A Brief Guide to the Church
Opened in 1875, the church was built to serve the needs of an ageing population who had worked or were working in the local mills or colliery in the valley. Our church bears the hallmarks of generosity, prayer, gratitude and the talents of both local and renowned craftspeople.
The site of our church was presented by John Kaye; the building was consecrated and dedicated by the Bishop of Ripon. In 1867 a young proactive Rector of the parish, Fitzgerald Thomas Wintour, determined that the village needed an Anglican presence.
Previously, villagers of the Anglican faith worshipped at All Hallows in High Hoyland, a church built around 1150 with monies from the Lord of the Manor at Cawthorne (Adam Fitz Swain). The church was granted glebe land and tithes to maintain a Rector. All Hallows is now a deconsecrated building, one mile from the centre of Clayton West, but the churchyard is very much in use by people of the village and is maintained by the PCC at All Saints and volunteers.
All Saints cost £2300 to construct between 1872 and 1875. Half of the cost was met by the parish, the other half by WB Beaumont of Bretton Hall (later to be Baron Allendale), the church’s patron and benefactor. All Saints can be seen from many places around the village, the only building with a spire clad in lead (which houses one bell).
Our lovely Victorian church is in regular use with a growing congregation. Some of its treasures came from the old church in High Hoyland, including two ancient chalices now in the care of York Minster (on rotational display within the crypt).
The Porch is typical of the hammer-dressed stone to be found throughout the building, which is also a feature of the stone terraced houses in the village. This is the place to take off wet clothing or a place of rest and perhaps eat lunch, in the case of the many walkers in the area.
The font is hewn from stone and is in the style of the Early English period. It has a lovely oak cover.
Behind the font is a lovely memorial window to Elias Hinchliff, clerk of works during the building of the Church. The window depicts Jesus calling the little children unto him. This window varies in style, design and colour from all the other stained glass in the building (excepting the botanical elements) and is still being researched.
The West Window
The west window is a ‘double window’ with a wheel of glass above. This is the first example of the work of Charles Eamer Kempe within the building (note his trademark cornsheaf below the birdcage containing two doves).
Below the west window is the Wintour memorial to a naval captain who fought in the Battle of Jutland in 1915. On the wall nearby is a carved beam of wood. This dates from the 13th century and is part of the original rood screen erected across the chancel at All Hallows, High Hoyland.
The pulpit is of Caen stone supported by alabaster pillars. It is beautifully carved with images of St Peter (holding a closed book and his symbol of the crossed keys) and St Paul (holding a closed book and the sword of Faith).

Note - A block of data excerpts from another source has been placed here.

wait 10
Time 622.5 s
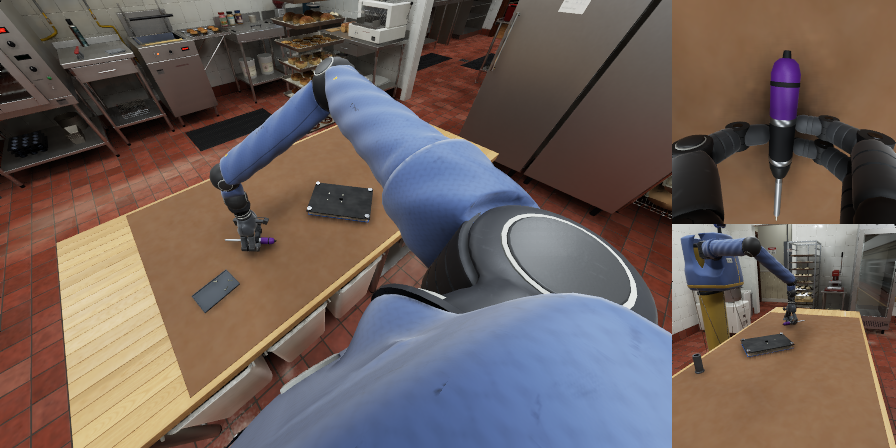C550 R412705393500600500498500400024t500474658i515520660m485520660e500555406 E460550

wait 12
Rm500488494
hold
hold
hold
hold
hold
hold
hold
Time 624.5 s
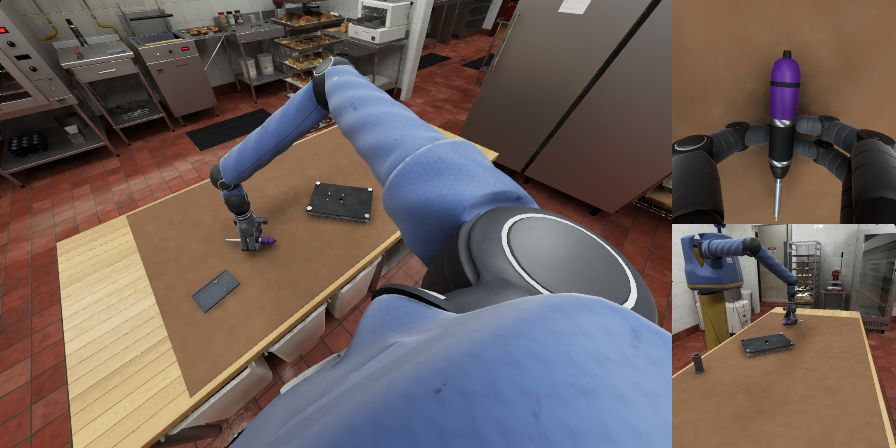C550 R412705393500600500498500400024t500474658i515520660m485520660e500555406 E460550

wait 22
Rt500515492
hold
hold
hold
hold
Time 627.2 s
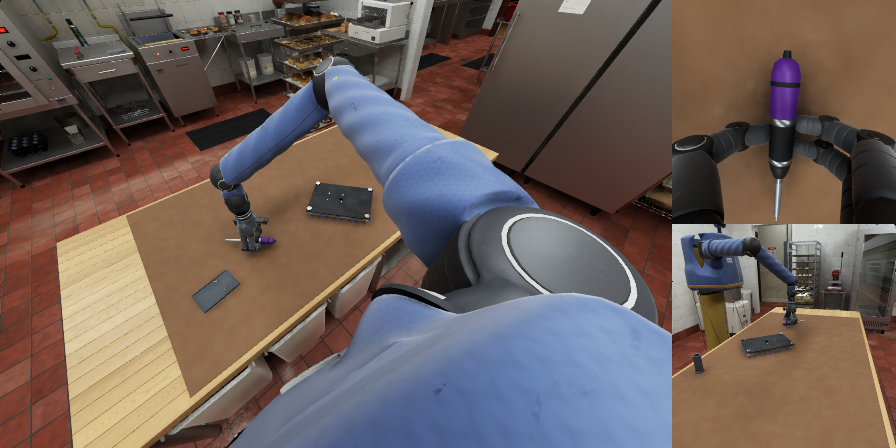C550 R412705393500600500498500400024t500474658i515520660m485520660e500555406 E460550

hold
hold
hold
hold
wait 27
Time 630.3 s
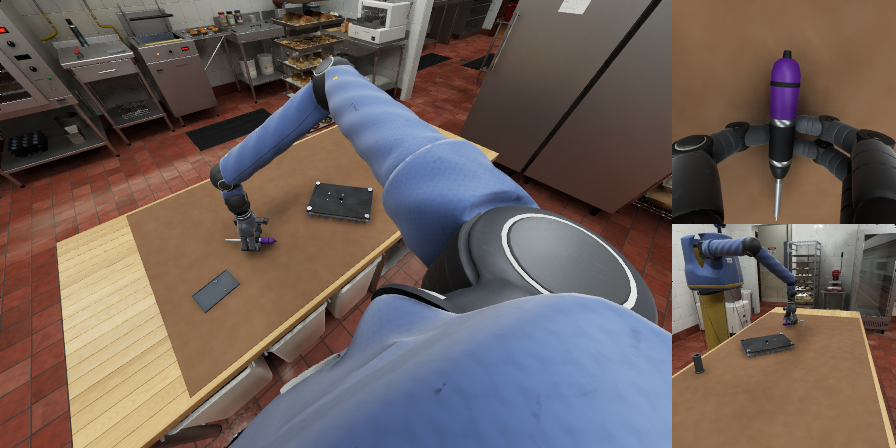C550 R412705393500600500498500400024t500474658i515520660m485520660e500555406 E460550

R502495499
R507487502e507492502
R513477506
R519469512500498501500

Before the chancel steps and opposite the pulpit, the two manual (keyboard) Compton organ of 1951 is sunk into the floor. The pipes are hidden by wooden panelling on the north side of the chancel. The action of the organ was renewed in 1993.
Beside the organ is the Lectern. It is made of cast iron and brass by Jones & Willis.

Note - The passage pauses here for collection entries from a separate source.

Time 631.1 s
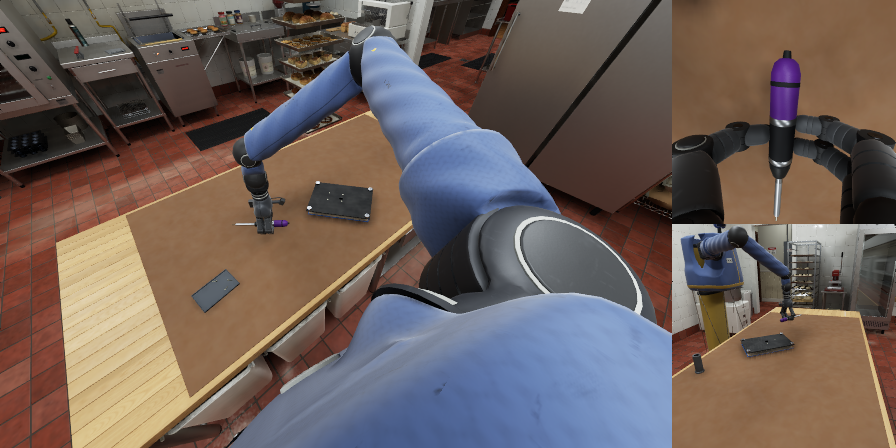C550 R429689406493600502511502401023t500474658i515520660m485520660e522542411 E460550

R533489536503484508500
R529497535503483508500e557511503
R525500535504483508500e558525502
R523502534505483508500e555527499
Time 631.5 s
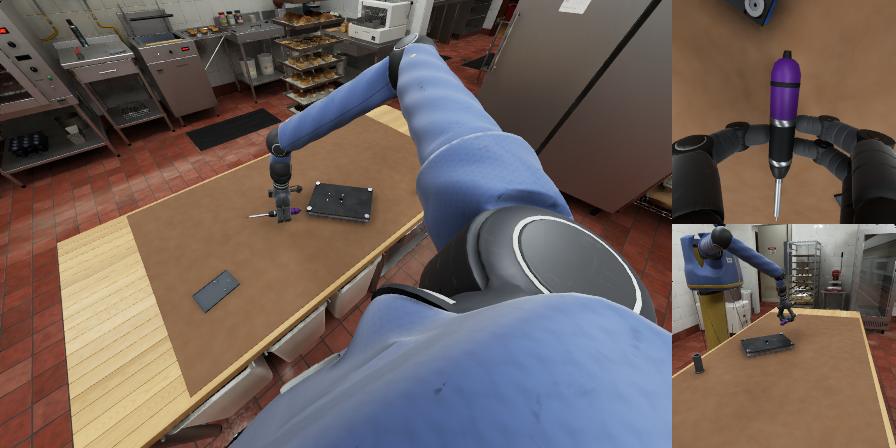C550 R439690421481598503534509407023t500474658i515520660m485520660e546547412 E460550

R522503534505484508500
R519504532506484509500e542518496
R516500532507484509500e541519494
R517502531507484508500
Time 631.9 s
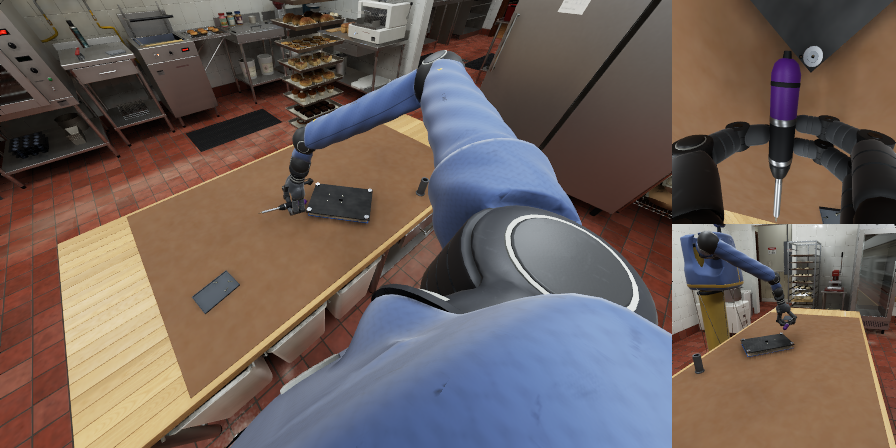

The sanctuary is the most sacred part of the church. The freestanding High Altar is fashioned from oak, made in the village by Roger Pollitt during the 1980s in memory of Kathleen Addy. The candlesticks were made to match and are in memory of Madge Pickles.
Behind the altar is a decorative reredos celebrating the lives of Celtic saints and emblazoned with the crest of the Allendale Baronacy of Bretton Hall. Starting from the left, the Celtic Saints are: St Cuthbert, holding the head of St Oswald; St Bede, born in Northumbria and a great scholar; St Aidan, born in Ireland, later a missionary on Iona and finally Bishop of Lindisfarne; St Wilfrid, born in Northumbria, educated at Lindisfarne and Rome, later of Ripon and then York; St Hilda, born in Northumbria and founder of the double monastery at Whitby, she died there in AD 680; and, St Columba, from Donegal, founder of the monastery on Iona, where he died in AD 597. The centre panel of the reredos contains the figure of the risen Lord, banner in hand, and watched over by adoring angels. Over the arch of the panel is the coats of arms of the Wentworth Beaumonts of Bretton Hall.

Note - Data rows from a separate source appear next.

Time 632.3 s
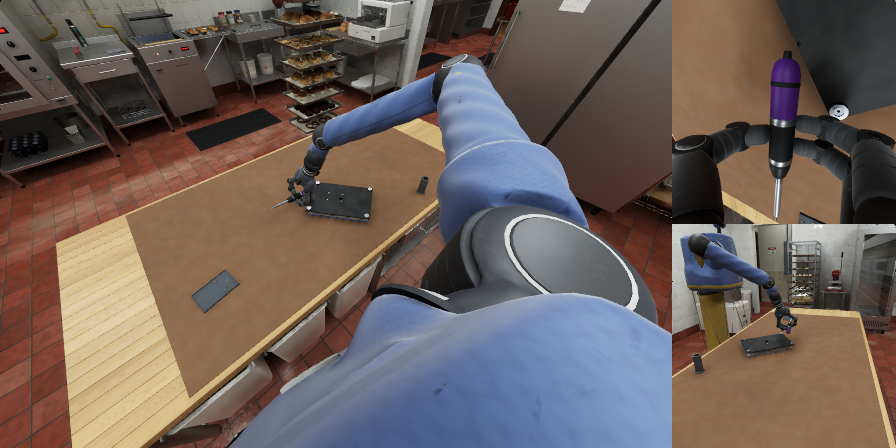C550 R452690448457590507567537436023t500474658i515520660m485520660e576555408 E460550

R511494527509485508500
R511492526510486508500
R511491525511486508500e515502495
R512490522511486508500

The sanctuary also houses the sedilia, a stone seat for clergy.
Stained Glass Windows
All of the beautiful stained glass windows in the sanctuary are from the Kempe studio. The north window is by Walter Tower (nephew of Kempe - note the cornsheaf and tower in its centre) and denotes the Blessed Virgin Mary with the infant Jesus. The east window and its wheel tell the story of Easter morning. The south window is of St James the Great.
The choir stalls were fashioned by M&J Burton (along with the pews in the nave). The lovely carved fronts came from All Hallows, High Hoyland. The chancel windows depict St Peter and St Andrew.
The Lady Chapel
The Lady Chapel has a simple oak altar, with short candle sticks. There is also a votive candle stand, an alms box and candle repository made by Robert Leake and John Swanwick at the end of the 20th century.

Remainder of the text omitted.